Хороший табун при хорошем жеребце можно иной раз и оставить на время, на полдня, а то и больше, отлучиться по другим своим делам. А с овцами – никуда. Днем неотступно ходи с ними, ночью – сторожи. Кроме чабана, подпасок должен быть при отаре, но его не давали. Вот и получалось – сплошная работа, без смены, без отдыха. Джайдар числилась ночным сторожем, днем она только иногда могла приглядывать с дочками за овцами, до полуночи ходила с ружьем у загона, а потом приходилось самому стеречь. А Ибраим, теперь хозяин всего животноводства в колхозе, на все находил свои причины.

– Ну, где я вам возьму подпаска, Танаке? – говорил он с горестным видом. – Вы же разумный человек. Молодежь вся учится. А те, кто не учатся, и слышать не хотят об овцах, уходят в город, на железную дорогу и даже на рудники куда-то. Что делать, ума не приложу. У вас всего одна отара – и то вы стонете. А я? У меня все животноводство на шее. Под суд я попаду. Зря я, зря пошел на это дело. Попробуй с такими, как ваш Бектай подшефный. Ты, говорит, обеспечь мне радио, кино, газеты, юрту новую и чтобы магазин приезжал ко мне каждую неделю. А не будет – уйду куда глаза глядят. Вы бы хоть поговорили с ним, Танаке!..

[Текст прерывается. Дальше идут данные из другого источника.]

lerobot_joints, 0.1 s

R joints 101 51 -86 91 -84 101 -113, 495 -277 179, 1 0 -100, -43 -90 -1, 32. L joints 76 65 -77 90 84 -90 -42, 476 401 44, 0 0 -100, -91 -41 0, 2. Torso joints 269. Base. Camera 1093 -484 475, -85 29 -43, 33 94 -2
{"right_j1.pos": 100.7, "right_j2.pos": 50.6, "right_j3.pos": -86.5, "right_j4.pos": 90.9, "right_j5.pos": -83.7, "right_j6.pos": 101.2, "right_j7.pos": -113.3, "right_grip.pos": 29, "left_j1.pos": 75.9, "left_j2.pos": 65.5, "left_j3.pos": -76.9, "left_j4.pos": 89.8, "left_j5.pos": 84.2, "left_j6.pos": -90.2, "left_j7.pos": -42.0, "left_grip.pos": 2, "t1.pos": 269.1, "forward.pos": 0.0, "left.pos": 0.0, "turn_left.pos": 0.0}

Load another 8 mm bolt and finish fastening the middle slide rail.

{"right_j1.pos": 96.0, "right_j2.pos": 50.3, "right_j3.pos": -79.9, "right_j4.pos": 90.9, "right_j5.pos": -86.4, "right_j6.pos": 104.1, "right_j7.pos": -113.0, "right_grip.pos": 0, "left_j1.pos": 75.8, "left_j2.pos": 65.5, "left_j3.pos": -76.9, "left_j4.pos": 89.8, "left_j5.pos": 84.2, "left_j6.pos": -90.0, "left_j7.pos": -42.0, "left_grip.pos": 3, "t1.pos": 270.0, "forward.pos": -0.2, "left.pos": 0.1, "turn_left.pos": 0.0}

Ибраим не врал. Он и сам не рад был, что залез высоко. И насчет Бектая – тоже правда. Танабай иногда урывал время, наезжал к своим подшефным комсомольцам. Эшим Болотбеков покладистый был парень, хотя и не очень расторопный. А Бектай красив был, ладен, но в его черных раскосых глазах так и сквозила злость. Танабая он встречал угрюмо, говорил ему:

– Ты, Танаке, не разрывайся на части. Лучше с детьми своими побудь. А проверяльщиков у меня и без тебя хватает.

– А что ж, тебе хуже будет, что ли?

– Хуже не хуже. А таких, как ты, я не люблю. Это вы расшибались в доску. Все – ура, ура! А человеческой жизни и сами не видели, и нам житья не давали.

– Ты, парень, не очень, – едва сдерживая себя, цедил сквозь зубы Танабай. – И пальцем в меня не тычь. Не твое это дело. Расшибались мы в доску, а не ты. И не жалеем. Для вас расшибались. А не расшибались бы, посмотрел бы я, как бы ты сейчас разговаривал. Не то что там кино или газеты, имени своего не знал бы. Одно было бы у тебя имя из трех букв – кул – раб!

Не любил Танабай Бектая, хотя где-то втайне и уважал его за прямоту эту. Пропадала в нем сила характера. Горько было Танабаю, видел он, что не туда ведет парня кривая… И потом, когда дороги их разошлись и встретились они в городе случайно, ничего не сказал ему, но и слушать его не стал.

В ту раннюю зиму…

Быстро домчалась она на свирепой белой верблюдице своей и пошла донимать пастухов за их забывчивость.

Октябрь весь был сух и золотист. А в ноябре грянула разом зима.

Пригнал Танабай вечером овец, пустил в загон, все как будто было в порядке. А в полночь разбудила его жена:

– Вставай, Танабай, замерзла я совсем. Снег идет.

Руки у нее были холодные, и вся она пахла мокрым снегом. И ружье было мокрое и холодное.

На дворе стояла белесая ночь. Снег сыпал густо. Овцы лежали в загоне неспокойно, мотали головами с непривычки, перхали, отряхивали снег, а он все сыпал. «Постойте, еще не то будет нам с вами, – запахнув плотней шубу, подумал Танабай. – Рано, очень рано пожаловала ты, зима. К чему это, к добру или к худу? Может, потом, к концу, приотпустишь, а? Только бы к расплоду убралась. Вот и вся просьба наша. А пока делай свое дело. Право имеешь и можешь никого не спрашивать…»

Молчала народившаяся зима, торопливо хлопотала впотьмах, чтобы к утру все ахнули, засновали, забегали.

Горы стыли в ночи пока еще темными громадами. Зима им нипочем. Это пастухи со стадами своими пусть побегают. А горы как стояли, так и будут стоять.

Началась та памятная зима, но что она замышляла, пока никто не знал.